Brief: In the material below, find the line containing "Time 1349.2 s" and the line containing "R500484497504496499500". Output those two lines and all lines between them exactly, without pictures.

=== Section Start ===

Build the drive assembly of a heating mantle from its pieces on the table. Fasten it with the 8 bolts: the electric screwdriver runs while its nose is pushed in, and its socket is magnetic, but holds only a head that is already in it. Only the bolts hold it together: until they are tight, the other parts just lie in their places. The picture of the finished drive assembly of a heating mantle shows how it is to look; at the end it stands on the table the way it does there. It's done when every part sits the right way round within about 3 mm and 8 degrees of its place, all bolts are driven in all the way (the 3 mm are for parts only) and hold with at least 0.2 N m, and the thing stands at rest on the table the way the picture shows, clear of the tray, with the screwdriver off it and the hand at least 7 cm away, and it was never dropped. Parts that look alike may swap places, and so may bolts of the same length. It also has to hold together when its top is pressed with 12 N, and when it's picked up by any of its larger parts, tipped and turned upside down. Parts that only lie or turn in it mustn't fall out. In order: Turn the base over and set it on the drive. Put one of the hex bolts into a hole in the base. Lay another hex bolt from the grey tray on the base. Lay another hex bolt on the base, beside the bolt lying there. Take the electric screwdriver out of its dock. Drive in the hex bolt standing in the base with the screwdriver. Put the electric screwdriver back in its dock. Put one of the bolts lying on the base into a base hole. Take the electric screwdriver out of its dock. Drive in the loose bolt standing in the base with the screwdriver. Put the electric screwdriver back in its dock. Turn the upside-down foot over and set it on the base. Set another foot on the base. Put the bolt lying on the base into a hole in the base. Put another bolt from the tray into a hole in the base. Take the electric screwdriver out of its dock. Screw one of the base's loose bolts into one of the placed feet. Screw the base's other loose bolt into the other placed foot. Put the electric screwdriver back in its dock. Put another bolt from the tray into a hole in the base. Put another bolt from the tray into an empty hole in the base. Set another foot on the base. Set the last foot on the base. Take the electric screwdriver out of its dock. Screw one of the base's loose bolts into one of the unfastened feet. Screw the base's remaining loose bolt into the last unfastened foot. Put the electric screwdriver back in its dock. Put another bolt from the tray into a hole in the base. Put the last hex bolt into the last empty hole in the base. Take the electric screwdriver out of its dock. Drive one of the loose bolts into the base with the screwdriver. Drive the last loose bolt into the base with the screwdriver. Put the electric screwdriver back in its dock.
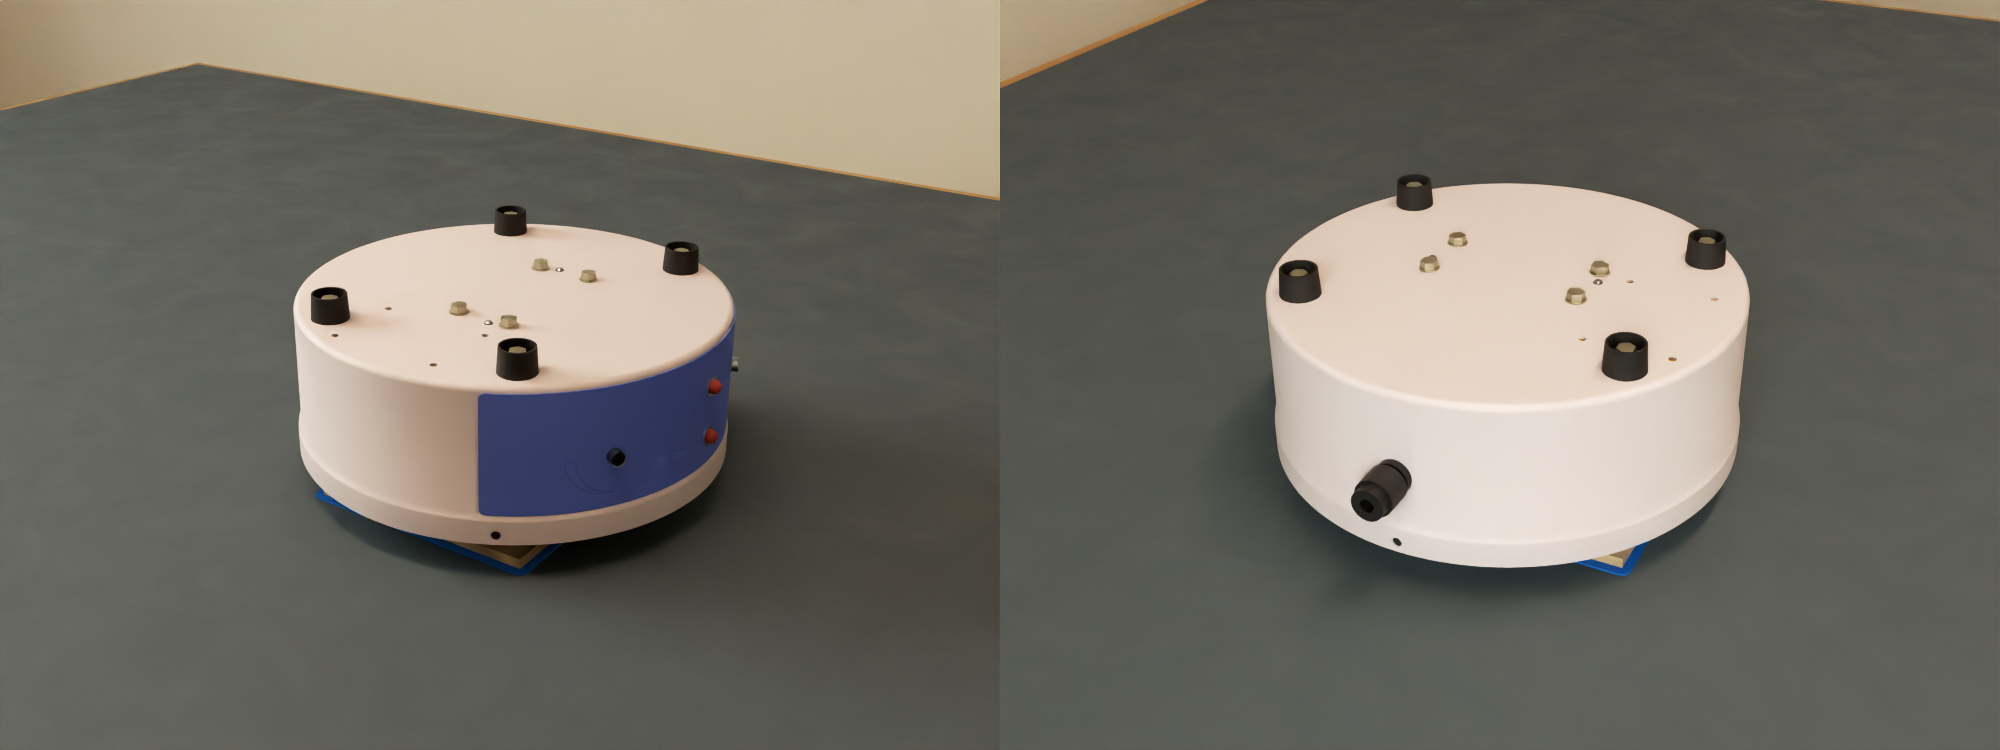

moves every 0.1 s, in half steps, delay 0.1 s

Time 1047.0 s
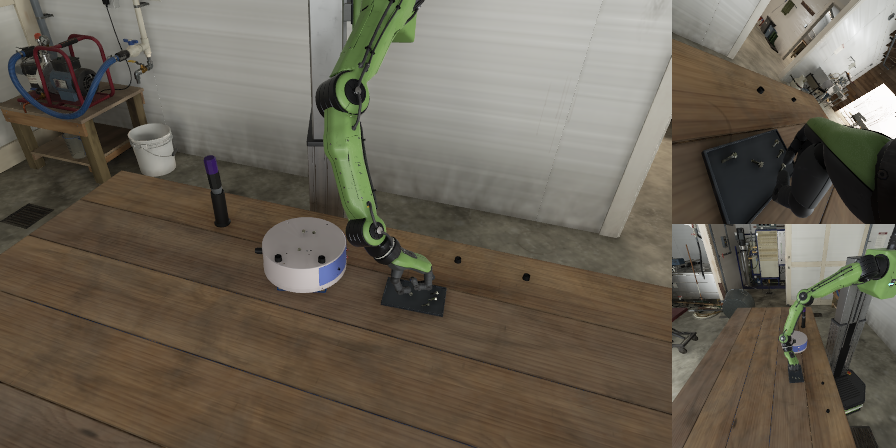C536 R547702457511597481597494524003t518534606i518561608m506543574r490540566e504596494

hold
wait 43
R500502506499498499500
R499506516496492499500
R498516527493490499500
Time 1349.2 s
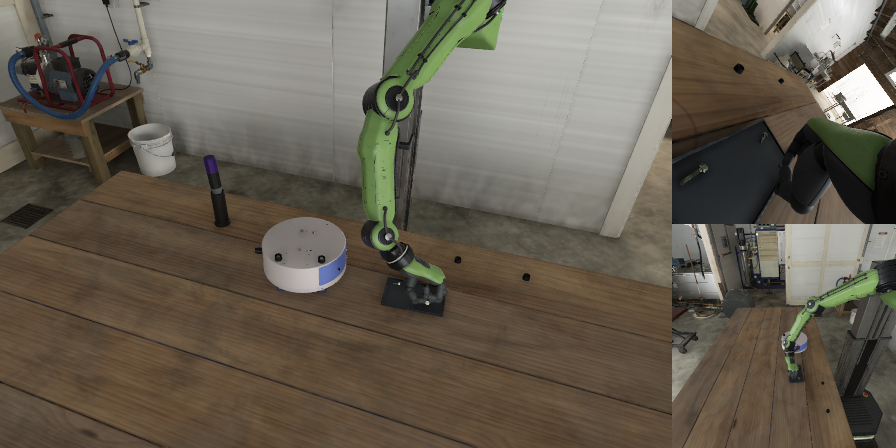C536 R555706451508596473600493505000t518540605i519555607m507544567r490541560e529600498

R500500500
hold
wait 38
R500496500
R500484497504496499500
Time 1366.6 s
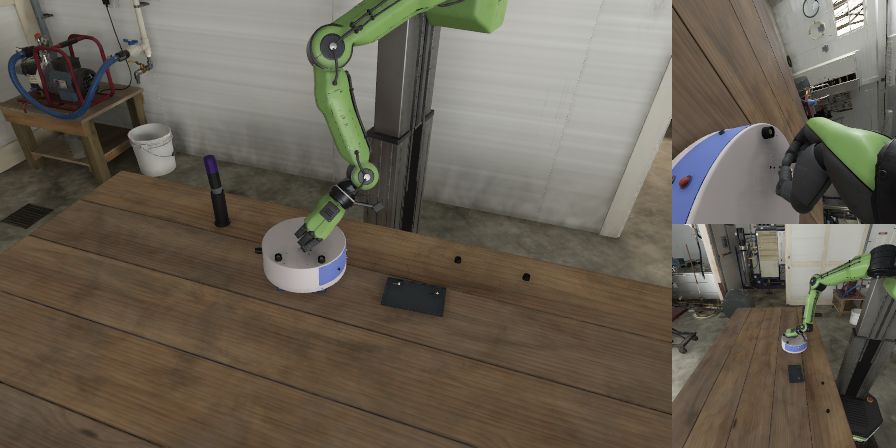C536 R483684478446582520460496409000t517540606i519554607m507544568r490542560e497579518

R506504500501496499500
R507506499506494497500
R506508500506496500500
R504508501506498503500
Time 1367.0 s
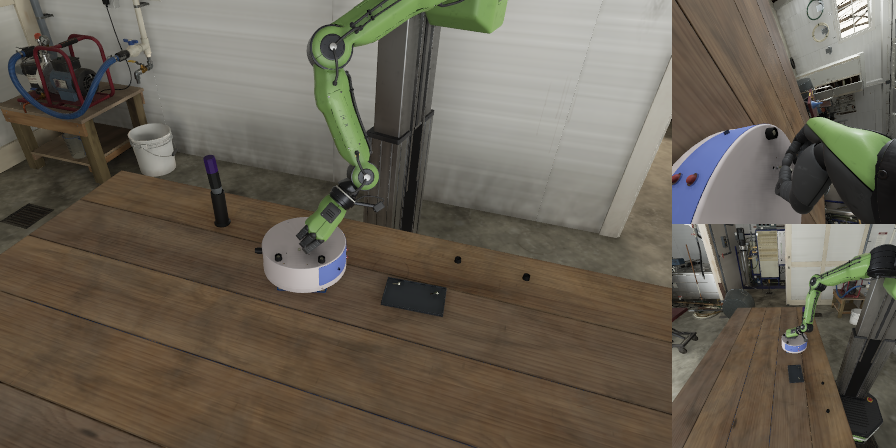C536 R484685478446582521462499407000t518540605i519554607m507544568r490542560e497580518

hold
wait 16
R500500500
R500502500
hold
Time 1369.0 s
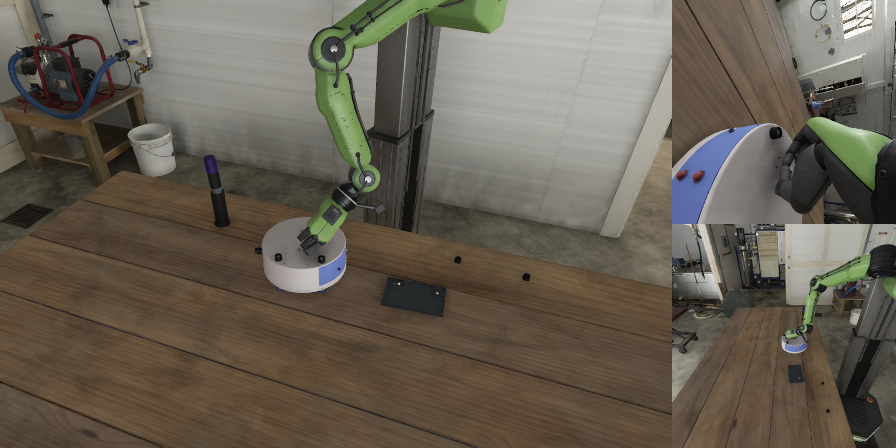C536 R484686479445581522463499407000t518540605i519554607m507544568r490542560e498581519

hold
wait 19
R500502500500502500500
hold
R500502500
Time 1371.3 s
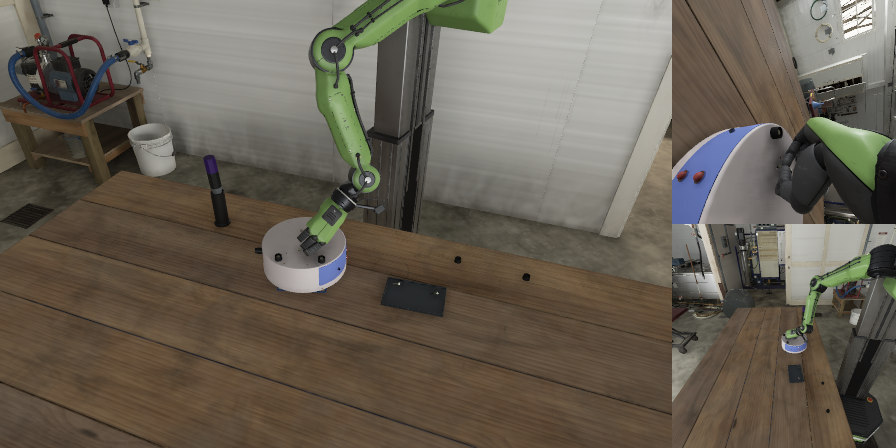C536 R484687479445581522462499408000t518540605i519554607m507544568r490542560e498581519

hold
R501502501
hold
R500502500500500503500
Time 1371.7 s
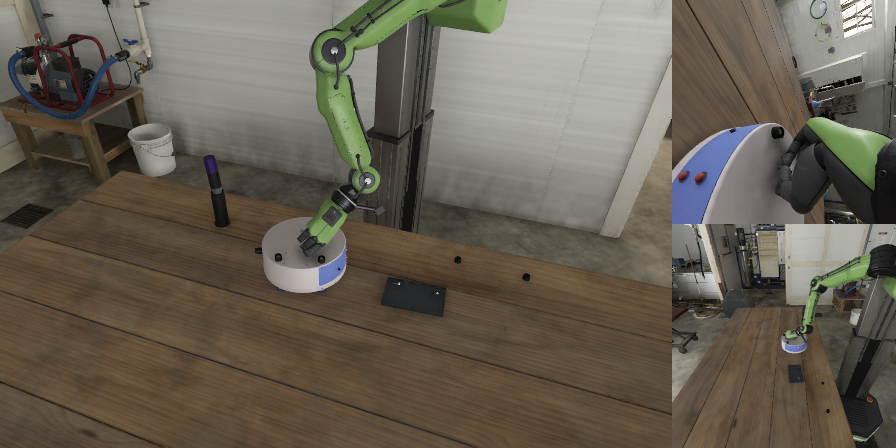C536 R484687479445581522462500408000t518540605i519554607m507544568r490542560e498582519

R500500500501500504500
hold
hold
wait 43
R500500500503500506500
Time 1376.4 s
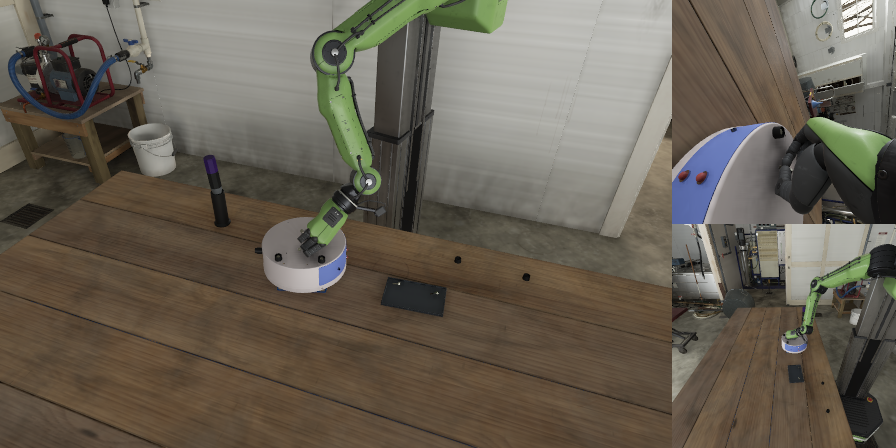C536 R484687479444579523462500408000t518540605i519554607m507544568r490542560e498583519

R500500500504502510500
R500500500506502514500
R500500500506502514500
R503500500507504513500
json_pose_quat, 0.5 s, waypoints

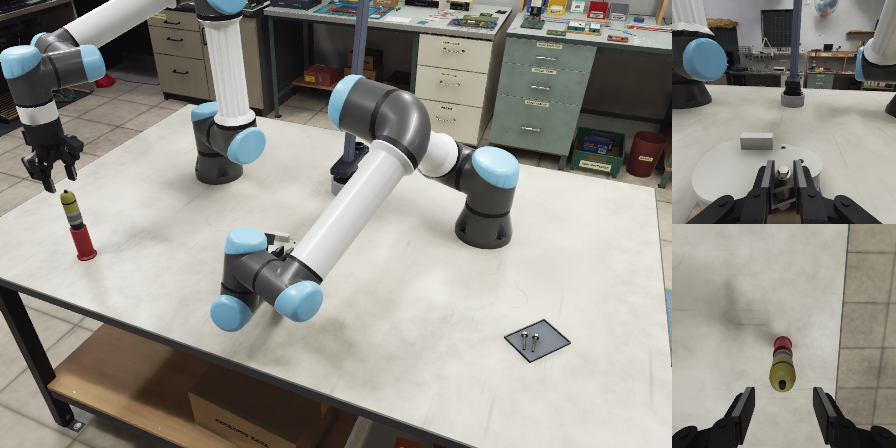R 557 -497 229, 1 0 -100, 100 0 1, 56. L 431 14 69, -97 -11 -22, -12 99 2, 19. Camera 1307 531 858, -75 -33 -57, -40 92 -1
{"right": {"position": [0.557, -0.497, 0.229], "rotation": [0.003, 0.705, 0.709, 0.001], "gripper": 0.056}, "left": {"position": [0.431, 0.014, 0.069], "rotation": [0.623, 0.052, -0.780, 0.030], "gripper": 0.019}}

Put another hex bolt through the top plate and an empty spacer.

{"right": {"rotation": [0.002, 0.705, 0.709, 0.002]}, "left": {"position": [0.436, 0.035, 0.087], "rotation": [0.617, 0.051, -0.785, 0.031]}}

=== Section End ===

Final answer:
Time 1349.2 s
C536 R555706451508596473600493505000t518540605i519555607m507544567r490541560e529600498

R500500500
hold
wait 38
R500496500
R500484497504496499500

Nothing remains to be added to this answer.